The stack has a maximum depth of eight and the top of the stack is the current loop.
+# Security Features
+
+<div class="bd-callout bd-callout-warning">
+ <h5>Work in progress</h5>
+
+ Work on OTBN is ongoing, including work on the specification and implementation of its security features.
+ Do not treat the following description (or anything in this documentation) as final, fully implemented, or verified.
+</div>
+
+OTBN is a security co-processor.
+It contains various security features and is hardened against side-channel analysis and fault injection attacks.
+The following sections describe the high-level security features of OTBN.
+Refer to the [Design Details]({{< relref "#design-details" >}}) section for a more in-depth description.
+
+## Data Integrity Protection
+
+OTBN's data integrity protection is designed to protect the data stored and processed within OTBN from modifications through physical attacks.
+
+Data in OTBN travels along a data path which includes the data memory (DMEM), the load-store-unit (LSU), the register files (GPR and WDR), and the execution units.

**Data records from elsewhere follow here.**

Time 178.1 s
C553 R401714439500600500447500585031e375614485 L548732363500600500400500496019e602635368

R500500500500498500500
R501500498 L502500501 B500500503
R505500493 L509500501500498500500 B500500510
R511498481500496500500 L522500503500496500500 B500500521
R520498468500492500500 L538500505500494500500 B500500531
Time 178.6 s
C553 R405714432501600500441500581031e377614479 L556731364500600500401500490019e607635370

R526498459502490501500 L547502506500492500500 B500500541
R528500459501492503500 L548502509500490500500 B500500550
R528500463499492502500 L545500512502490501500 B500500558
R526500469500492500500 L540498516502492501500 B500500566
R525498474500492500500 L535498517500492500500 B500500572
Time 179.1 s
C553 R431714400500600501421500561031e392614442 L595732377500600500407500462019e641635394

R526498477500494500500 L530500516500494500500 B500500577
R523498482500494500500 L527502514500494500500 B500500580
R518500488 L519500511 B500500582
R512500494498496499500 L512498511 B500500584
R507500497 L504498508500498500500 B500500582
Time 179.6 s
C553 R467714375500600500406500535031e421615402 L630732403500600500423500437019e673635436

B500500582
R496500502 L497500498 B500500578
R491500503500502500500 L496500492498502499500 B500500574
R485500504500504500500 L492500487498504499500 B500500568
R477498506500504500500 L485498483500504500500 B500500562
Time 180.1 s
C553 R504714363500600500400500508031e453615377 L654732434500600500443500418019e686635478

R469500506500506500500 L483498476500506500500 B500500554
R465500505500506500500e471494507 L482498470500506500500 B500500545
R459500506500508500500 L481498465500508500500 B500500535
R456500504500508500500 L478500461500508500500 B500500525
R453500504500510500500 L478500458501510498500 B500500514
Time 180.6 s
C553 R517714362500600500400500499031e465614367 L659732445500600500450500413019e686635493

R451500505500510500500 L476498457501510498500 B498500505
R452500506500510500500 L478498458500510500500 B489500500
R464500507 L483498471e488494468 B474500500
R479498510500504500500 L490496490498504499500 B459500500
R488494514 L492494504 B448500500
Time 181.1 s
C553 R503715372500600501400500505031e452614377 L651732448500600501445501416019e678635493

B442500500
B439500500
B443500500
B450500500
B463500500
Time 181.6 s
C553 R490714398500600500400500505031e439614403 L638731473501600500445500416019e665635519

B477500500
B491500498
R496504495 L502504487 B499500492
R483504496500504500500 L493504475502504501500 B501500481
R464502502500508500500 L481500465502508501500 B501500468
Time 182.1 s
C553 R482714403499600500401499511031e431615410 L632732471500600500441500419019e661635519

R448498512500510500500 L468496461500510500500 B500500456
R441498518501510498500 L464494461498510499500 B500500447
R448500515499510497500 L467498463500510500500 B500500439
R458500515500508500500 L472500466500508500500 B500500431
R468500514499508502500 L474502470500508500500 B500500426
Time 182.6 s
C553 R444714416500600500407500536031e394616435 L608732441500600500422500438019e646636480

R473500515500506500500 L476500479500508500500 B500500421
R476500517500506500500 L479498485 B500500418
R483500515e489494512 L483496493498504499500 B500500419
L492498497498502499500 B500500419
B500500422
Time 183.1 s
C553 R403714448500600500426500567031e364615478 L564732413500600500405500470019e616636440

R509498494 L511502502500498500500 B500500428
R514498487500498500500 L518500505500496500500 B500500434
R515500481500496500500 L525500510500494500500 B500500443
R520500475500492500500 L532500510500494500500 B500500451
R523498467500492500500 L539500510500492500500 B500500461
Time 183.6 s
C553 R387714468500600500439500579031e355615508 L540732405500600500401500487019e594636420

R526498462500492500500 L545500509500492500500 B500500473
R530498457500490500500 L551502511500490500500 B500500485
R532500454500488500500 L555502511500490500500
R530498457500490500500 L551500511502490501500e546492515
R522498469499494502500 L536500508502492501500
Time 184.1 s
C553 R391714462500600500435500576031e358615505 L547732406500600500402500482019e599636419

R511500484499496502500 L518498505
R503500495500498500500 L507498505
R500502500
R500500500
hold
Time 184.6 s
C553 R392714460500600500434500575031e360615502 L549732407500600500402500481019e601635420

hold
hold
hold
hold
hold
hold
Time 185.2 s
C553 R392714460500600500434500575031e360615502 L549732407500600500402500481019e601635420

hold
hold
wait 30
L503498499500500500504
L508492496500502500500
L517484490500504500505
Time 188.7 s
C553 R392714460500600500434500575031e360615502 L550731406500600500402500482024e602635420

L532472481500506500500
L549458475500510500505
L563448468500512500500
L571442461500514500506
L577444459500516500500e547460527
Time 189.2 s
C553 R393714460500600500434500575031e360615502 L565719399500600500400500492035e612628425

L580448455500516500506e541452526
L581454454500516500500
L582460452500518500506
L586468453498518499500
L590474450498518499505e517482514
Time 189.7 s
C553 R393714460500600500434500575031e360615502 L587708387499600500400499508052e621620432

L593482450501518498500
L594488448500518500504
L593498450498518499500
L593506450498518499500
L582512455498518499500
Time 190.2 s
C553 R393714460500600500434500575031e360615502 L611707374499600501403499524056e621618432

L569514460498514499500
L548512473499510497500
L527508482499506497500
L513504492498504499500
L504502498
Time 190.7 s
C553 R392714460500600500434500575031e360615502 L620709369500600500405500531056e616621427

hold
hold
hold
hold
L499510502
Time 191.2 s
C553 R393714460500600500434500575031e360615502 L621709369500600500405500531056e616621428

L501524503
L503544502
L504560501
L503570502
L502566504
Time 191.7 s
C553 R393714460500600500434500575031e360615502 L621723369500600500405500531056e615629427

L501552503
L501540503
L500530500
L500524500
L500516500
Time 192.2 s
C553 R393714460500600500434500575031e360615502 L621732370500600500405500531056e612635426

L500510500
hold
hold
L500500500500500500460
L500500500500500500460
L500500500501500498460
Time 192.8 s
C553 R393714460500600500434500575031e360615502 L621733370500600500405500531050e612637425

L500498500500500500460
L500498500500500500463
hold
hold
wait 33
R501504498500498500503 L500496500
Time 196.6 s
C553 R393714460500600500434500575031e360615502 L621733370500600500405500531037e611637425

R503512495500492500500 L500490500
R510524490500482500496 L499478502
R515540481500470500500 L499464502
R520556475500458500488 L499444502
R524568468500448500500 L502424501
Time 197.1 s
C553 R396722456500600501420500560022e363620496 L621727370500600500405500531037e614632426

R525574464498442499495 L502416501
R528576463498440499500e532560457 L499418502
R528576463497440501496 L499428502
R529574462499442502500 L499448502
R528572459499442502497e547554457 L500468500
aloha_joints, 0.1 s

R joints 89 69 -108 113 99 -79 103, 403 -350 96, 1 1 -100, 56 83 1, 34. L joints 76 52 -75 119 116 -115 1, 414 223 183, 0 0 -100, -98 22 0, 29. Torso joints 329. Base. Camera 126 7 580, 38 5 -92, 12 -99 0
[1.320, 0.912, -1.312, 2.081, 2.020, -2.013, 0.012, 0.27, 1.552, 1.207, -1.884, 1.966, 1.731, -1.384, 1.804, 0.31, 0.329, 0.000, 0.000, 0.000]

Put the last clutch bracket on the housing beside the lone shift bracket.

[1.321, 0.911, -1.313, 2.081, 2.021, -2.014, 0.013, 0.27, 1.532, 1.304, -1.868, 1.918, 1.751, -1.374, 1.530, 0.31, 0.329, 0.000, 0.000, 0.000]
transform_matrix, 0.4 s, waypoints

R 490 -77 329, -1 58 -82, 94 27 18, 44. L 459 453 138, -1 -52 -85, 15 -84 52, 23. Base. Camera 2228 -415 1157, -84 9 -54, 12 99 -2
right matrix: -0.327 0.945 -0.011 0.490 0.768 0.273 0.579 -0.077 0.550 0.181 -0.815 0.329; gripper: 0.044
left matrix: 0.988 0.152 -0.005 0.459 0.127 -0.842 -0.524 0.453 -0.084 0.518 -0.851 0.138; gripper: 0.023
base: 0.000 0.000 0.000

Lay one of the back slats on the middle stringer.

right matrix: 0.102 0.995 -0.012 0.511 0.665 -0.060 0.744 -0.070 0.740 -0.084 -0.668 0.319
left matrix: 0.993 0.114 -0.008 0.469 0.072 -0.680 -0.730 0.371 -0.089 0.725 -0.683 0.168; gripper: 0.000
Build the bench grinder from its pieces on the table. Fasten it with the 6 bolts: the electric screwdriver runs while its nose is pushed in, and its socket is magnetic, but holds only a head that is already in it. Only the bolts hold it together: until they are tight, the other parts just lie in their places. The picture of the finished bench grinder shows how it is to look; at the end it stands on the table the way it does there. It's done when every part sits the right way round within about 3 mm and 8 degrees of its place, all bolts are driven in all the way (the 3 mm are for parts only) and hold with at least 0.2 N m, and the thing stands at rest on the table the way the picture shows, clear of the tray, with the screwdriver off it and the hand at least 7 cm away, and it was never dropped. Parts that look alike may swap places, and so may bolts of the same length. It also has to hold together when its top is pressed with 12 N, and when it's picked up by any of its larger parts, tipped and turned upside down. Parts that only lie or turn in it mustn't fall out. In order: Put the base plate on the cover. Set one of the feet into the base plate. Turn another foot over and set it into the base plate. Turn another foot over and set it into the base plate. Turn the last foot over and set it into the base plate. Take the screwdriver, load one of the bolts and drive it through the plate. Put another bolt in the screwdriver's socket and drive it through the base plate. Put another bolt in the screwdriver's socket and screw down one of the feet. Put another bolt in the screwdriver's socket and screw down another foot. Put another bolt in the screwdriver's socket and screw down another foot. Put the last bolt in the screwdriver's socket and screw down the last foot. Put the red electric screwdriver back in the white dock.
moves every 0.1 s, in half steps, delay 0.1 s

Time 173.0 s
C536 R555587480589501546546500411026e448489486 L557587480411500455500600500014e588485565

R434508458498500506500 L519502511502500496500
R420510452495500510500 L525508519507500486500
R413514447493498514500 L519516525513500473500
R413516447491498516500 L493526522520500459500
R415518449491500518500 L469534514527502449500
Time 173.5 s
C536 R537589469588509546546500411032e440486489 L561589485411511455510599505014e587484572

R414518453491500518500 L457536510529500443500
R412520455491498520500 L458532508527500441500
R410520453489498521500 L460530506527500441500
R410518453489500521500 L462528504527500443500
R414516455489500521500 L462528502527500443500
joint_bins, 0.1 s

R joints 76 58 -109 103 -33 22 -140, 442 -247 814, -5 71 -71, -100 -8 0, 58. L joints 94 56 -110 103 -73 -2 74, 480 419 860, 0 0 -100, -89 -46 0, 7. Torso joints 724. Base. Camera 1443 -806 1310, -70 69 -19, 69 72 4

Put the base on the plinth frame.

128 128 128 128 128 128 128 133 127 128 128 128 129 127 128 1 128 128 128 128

+Whenever possible, data transmitted or stored within OTBN is protected with an integrity protection code which guarantees the detection of at least three modified bits per 32 bit word.
+Additionally, instructions and data stored in the instruction and data memory, respectively, are scrambled with a lightweight, non-cryptographically-secure cipher.
+
+Refer to the [Data Integrity Protection]({{<relref "#design-details-data-integrity-protection">}}) section for details of how the data integrity protections are implemented.
+
# Theory of Operations
## Block Diagram
@@ -403,7 +427,7 @@
{{< incGenFromIpDesc "../data/otbn.hjson" "hwcfg" >}}
-## Design Details
+## Design Details {#design-details}
### Memories
@@ -447,7 +471,7 @@
Each new execution of OTBN will reseed the `URND` LFSR.
The LFSR state is advanced every cycle when OTBN is running.
-### Error Handling and Reporting
+### Error Handling and Reporting {#design-details-error-handling-and-reporting}
By design, OTBN is a simple processor and provides no error handling support to code that runs on it.
@@ -499,6 +523,72 @@
The cycle after a write to {{< regref "CMD.start" >}}, the signal goes low.
This remains low until the end of the operation (either from an [`ECALL`]({{< relref "isa#ecall" >}}) or an error, at which point it goes high again.
+### Data Integrity Protection {#design-details-data-integrity-protection}
+
+OTBN stores and operates on data (state) in its dedicated memories, register files, and internal registers.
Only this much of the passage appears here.